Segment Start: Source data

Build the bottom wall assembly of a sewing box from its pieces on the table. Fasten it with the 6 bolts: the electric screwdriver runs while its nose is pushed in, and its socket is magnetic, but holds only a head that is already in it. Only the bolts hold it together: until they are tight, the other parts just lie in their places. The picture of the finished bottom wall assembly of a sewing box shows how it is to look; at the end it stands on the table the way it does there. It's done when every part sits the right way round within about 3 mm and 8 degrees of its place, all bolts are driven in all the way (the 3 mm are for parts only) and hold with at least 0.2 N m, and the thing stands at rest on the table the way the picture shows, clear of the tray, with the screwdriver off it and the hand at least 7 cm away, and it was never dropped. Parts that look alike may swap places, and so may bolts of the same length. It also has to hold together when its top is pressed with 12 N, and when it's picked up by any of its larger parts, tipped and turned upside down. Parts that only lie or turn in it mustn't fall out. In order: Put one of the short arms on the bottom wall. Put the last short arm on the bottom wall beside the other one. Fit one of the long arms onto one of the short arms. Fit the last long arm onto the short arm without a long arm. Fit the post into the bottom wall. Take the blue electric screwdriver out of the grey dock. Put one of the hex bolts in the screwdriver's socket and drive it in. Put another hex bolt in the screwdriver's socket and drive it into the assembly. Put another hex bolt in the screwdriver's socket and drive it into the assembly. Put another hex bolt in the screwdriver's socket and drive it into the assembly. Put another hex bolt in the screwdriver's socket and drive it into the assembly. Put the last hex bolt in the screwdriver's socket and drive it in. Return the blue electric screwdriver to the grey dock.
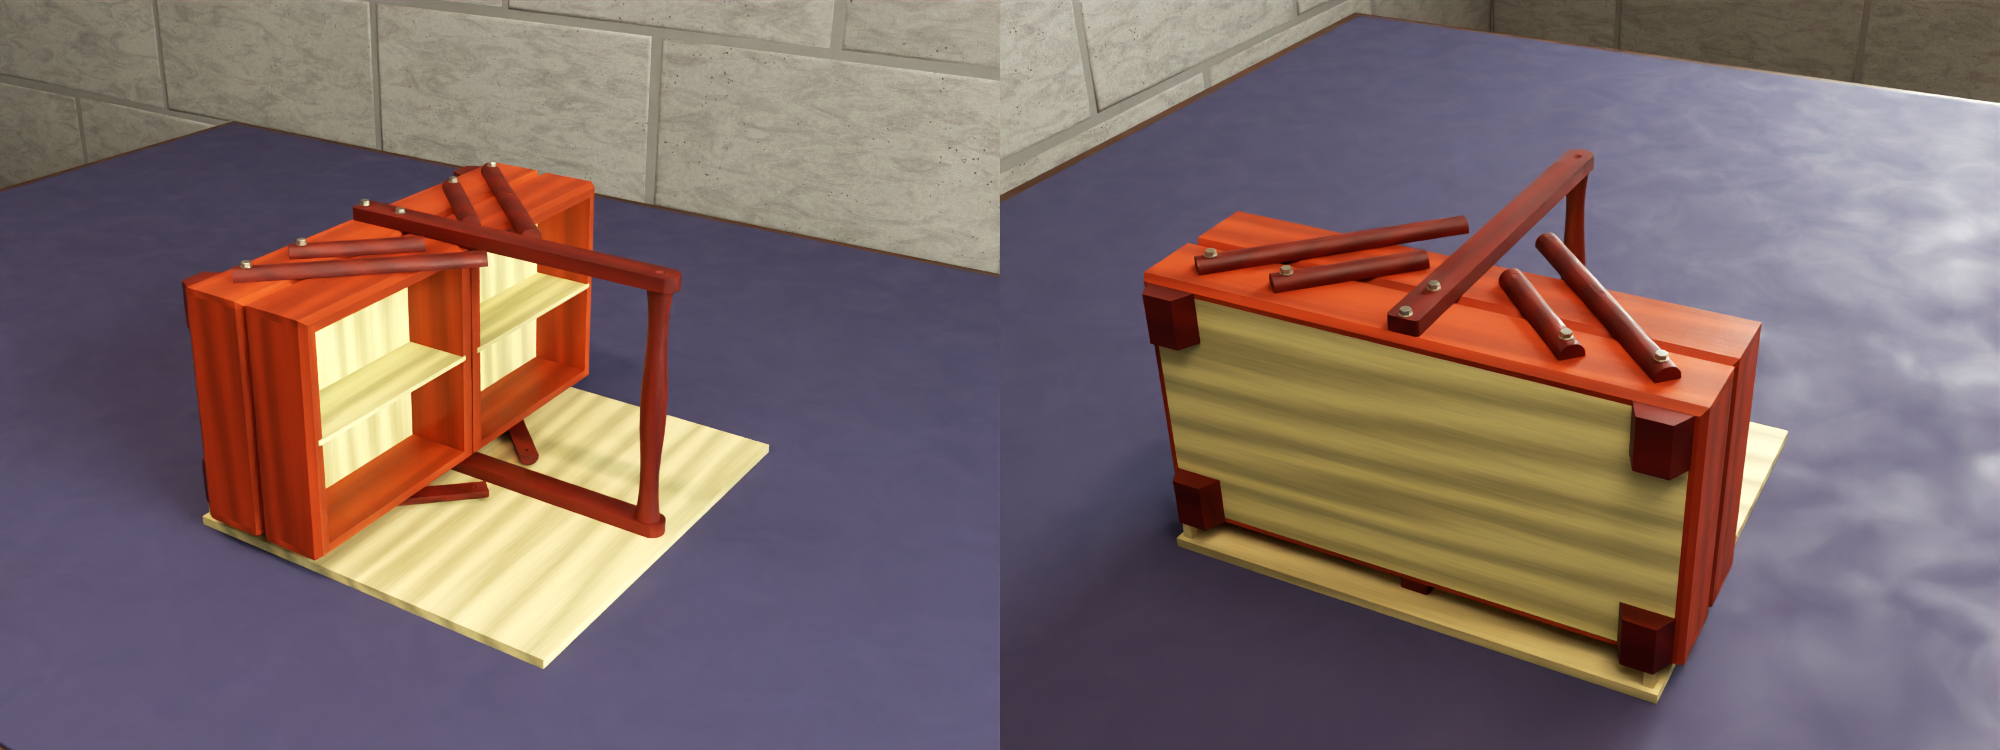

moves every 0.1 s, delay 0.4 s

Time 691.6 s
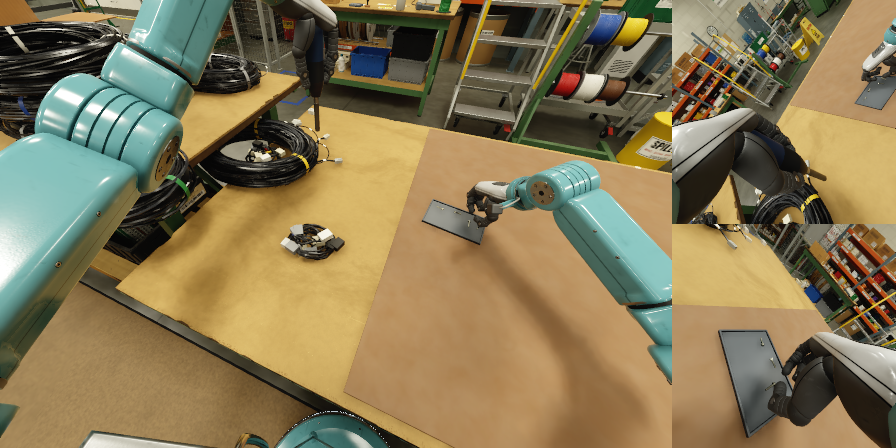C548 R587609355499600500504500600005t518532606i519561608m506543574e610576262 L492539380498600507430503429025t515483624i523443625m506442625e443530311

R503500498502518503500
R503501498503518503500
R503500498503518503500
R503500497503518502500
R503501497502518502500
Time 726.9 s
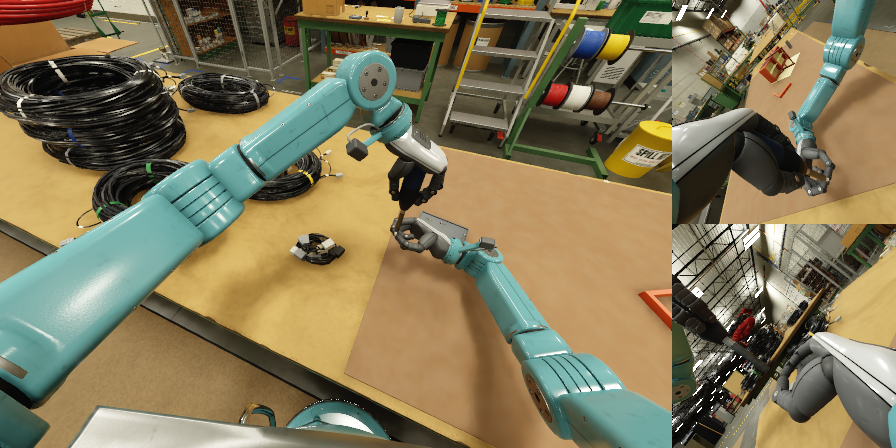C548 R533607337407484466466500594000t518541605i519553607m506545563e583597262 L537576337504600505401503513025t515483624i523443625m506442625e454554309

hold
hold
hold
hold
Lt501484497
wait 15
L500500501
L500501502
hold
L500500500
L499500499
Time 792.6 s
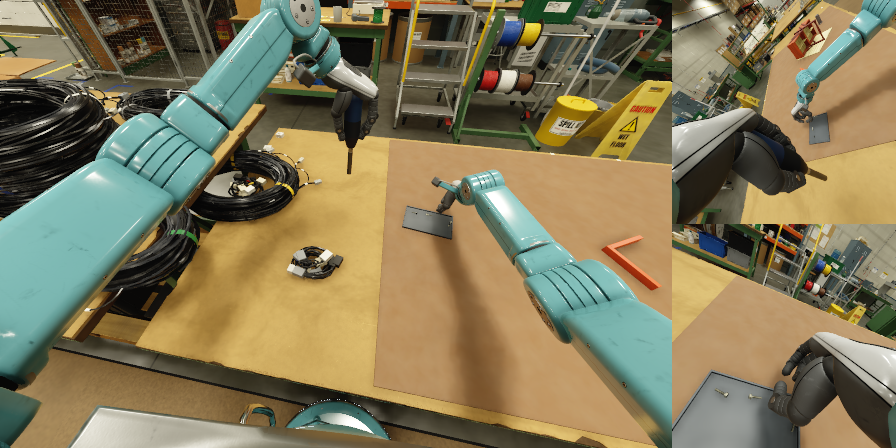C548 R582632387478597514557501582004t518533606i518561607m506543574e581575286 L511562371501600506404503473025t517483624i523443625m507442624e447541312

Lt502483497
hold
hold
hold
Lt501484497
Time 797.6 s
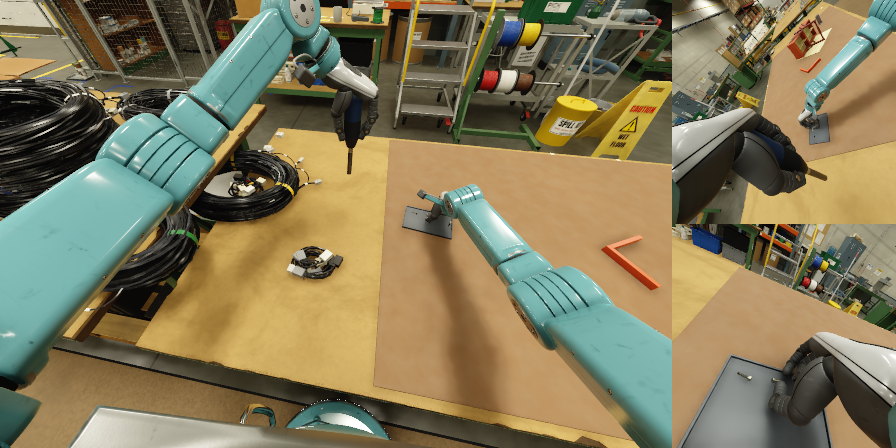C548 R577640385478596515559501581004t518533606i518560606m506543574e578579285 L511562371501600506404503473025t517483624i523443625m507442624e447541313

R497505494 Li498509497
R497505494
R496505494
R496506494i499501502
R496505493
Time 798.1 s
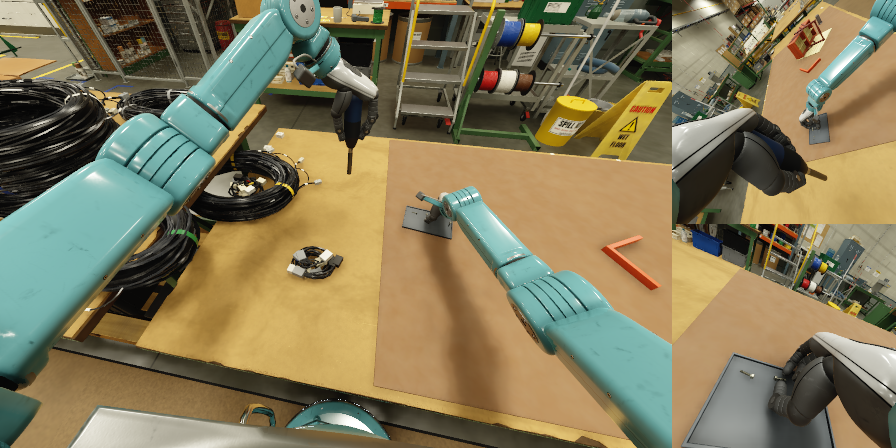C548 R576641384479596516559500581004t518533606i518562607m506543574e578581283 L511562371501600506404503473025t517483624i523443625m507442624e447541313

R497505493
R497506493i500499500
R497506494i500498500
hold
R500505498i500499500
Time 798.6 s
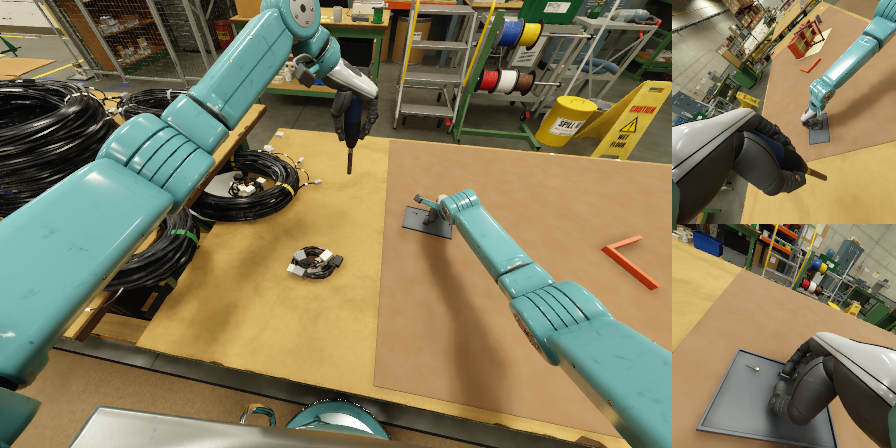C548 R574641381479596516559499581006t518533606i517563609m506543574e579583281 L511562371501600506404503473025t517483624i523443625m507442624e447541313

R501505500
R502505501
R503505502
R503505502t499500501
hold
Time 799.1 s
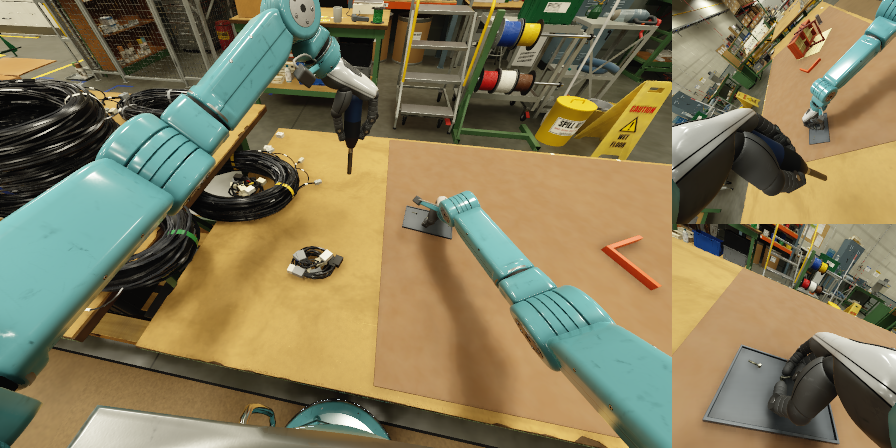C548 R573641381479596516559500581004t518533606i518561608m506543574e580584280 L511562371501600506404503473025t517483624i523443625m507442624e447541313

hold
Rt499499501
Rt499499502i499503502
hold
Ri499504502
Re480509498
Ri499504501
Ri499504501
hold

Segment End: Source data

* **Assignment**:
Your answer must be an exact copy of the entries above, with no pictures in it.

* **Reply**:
Build the bottom wall assembly of a sewing box from its pieces on the table. Fasten it with the 6 bolts: the electric screwdriver runs while its nose is pushed in, and its socket is magnetic, but holds only a head that is already in it. Only the bolts hold it together: until they are tight, the other parts just lie in their places. The picture of the finished bottom wall assembly of a sewing box shows how it is to look; at the end it stands on the table the way it does there. It's done when every part sits the right way round within about 3 mm and 8 degrees of its place, all bolts are driven in all the way (the 3 mm are for parts only) and hold with at least 0.2 N m, and the thing stands at rest on the table the way the picture shows, clear of the tray, with the screwdriver off it and the hand at least 7 cm away, and it was never dropped. Parts that look alike may swap places, and so may bolts of the same length. It also has to hold together when its top is pressed with 12 N, and when it's picked up by any of its larger parts, tipped and turned upside down. Parts that only lie or turn in it mustn't fall out. In order: Put one of the short arms on the bottom wall. Put the last short arm on the bottom wall beside the other one. Fit one of the long arms onto one of the short arms. Fit the last long arm onto the short arm without a long arm. Fit the post into the bottom wall. Take the blue electric screwdriver out of the grey dock. Put one of the hex bolts in the screwdriver's socket and drive it in. Put another hex bolt in the screwdriver's socket and drive it into the assembly. Put another hex bolt in the screwdriver's socket and drive it into the assembly. Put another hex bolt in the screwdriver's socket and drive it into the assembly. Put another hex bolt in the screwdriver's socket and drive it into the assembly. Put the last hex bolt in the screwdriver's socket and drive it in. Return the blue electric screwdriver to the grey dock.

moves every 0.1 s, delay 0.4 s

Time 691.6 s
C548 R587609355499600500504500600005t518532606i519561608m506543574e610576262 L492539380498600507430503429025t515483624i523443625m506442625e443530311

R503500498502518503500
R503501498503518503500
R503500498503518503500
R503500497503518502500
R503501497502518502500
Time 726.9 s
C548 R533607337407484466466500594000t518541605i519553607m506545563e583597262 L537576337504600505401503513025t515483624i523443625m506442625e454554309

hold
hold
hold
hold
Lt501484497
wait 15
L500500501
L500501502
hold
L500500500
L499500499
Time 792.6 s
C548 R582632387478597514557501582004t518533606i518561607m506543574e581575286 L511562371501600506404503473025t517483624i523443625m507442624e447541312

Lt502483497
hold
hold
hold
Lt501484497
Time 797.6 s
C548 R577640385478596515559501581004t518533606i518560606m506543574e578579285 L511562371501600506404503473025t517483624i523443625m507442624e447541313

R497505494 Li498509497
R497505494
R496505494
R496506494i499501502
R496505493
Time 798.1 s
C548 R576641384479596516559500581004t518533606i518562607m506543574e578581283 L511562371501600506404503473025t517483624i523443625m507442624e447541313

R497505493
R497506493i500499500
R497506494i500498500
hold
R500505498i500499500
Time 798.6 s
C548 R574641381479596516559499581006t518533606i517563609m506543574e579583281 L511562371501600506404503473025t517483624i523443625m507442624e447541313

R501505500
R502505501
R503505502
R503505502t499500501
hold
Time 799.1 s
C548 R573641381479596516559500581004t518533606i518561608m506543574e580584280 L511562371501600506404503473025t517483624i523443625m507442624e447541313

hold
Rt499499501
Rt499499502i499503502
hold
Ri499504502
Re480509498
Ri499504501
Ri499504501
hold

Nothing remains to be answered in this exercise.